No respondí a sus palabras. Siempre me ha repugnado mentir y ni siquiera en aquellas circunstancias me veía capaz de hacerlo.

– … sé… sé que hay cosas que he hecho mal… -intentó proseguir-. Es mi… culpa mucho de lo que ha sucedido… pero si me cura… podré arreglar todo. Dios… Dios no puede abandonarme…

Guardé silencio. Demasiadas veces en mi vida había escuchado a los hombres clamando para que Dios no los abandonara o quejándose porque lo había hecho, cuando lo cierto es que eran ellos los que se habían apartado de Dios mucho tiempo atrás.

Aparté el sudor de su frente y le acerqué un sorbo de agua a los labios.
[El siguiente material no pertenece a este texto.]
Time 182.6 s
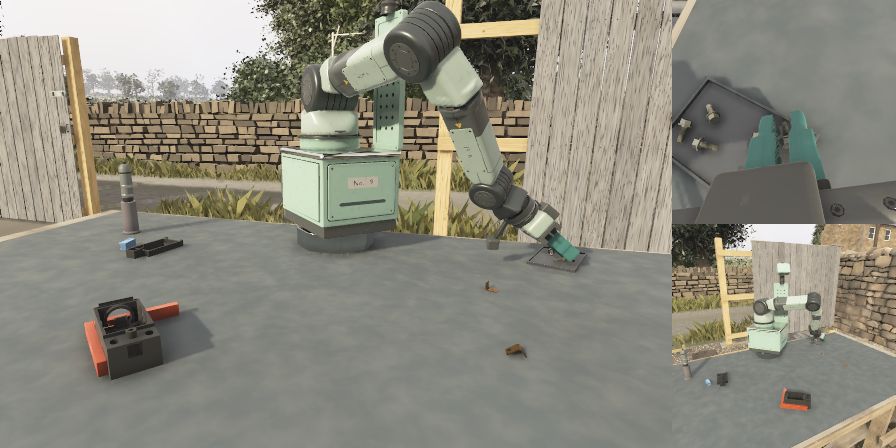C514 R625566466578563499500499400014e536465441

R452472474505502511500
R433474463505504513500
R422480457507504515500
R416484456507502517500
En circunstancias normales, no lo hubiera hecho jamás, pero Artorius estaba a punto de morir y aquella leve sensación de frescor no podía hacerle más daño. Bebió golosamente aquellas gotas. Sí, debía de arderle la boca, la garganta, el pecho.

– Pídele a Dios perdón por mis pecados -me suplicó de repente con los ojos ya vidriosos-. Todo… todo lo hice por Britannia…

Estaba seguro de que no mentía. Era cierto que no pocas veces su actuación había distado mucho de ser la más adecuada, pero ¿quién hubiera podido dudar que amaba a Britannia, que a ella había sacrificado todo? Y, a cambio, ¿qué había recibido? Ni siquiera contaba con un hijo que pudiera llorarlo cuando muriera.

– Él lo sabe -le dije intentando que no se me quebrara la voz-. Él lo sabe y tan sólo desea perdonarte.

Artorius, un Artorius que ya no me veía, me sonrió. Fue la suya una sonrisa juvenil, casi de adolescente, que, por un instante, me trajo recuerdos de aquellos meses en que recorrimos Britannia a caballo para fortalecer las defensas contra los barbari, de aquella visita suya a mi studium ya vacío, de aquellos primeros meses en la capital donde se administraba justicia para todos… ¡Qué cercano era todo y, a la vez, qué distante!

– Dubricius… -musitó mi nombre, el real, el que no correspondía a un halcón prodigioso, el que no arrancaba de leyendas, el que me había dado mi madre o quizá un padre al que nunca había conocido, el que Vivian había pronunciado como nadie y entonces supe que Artorius había partido definitivamente al encuentro de su Creador.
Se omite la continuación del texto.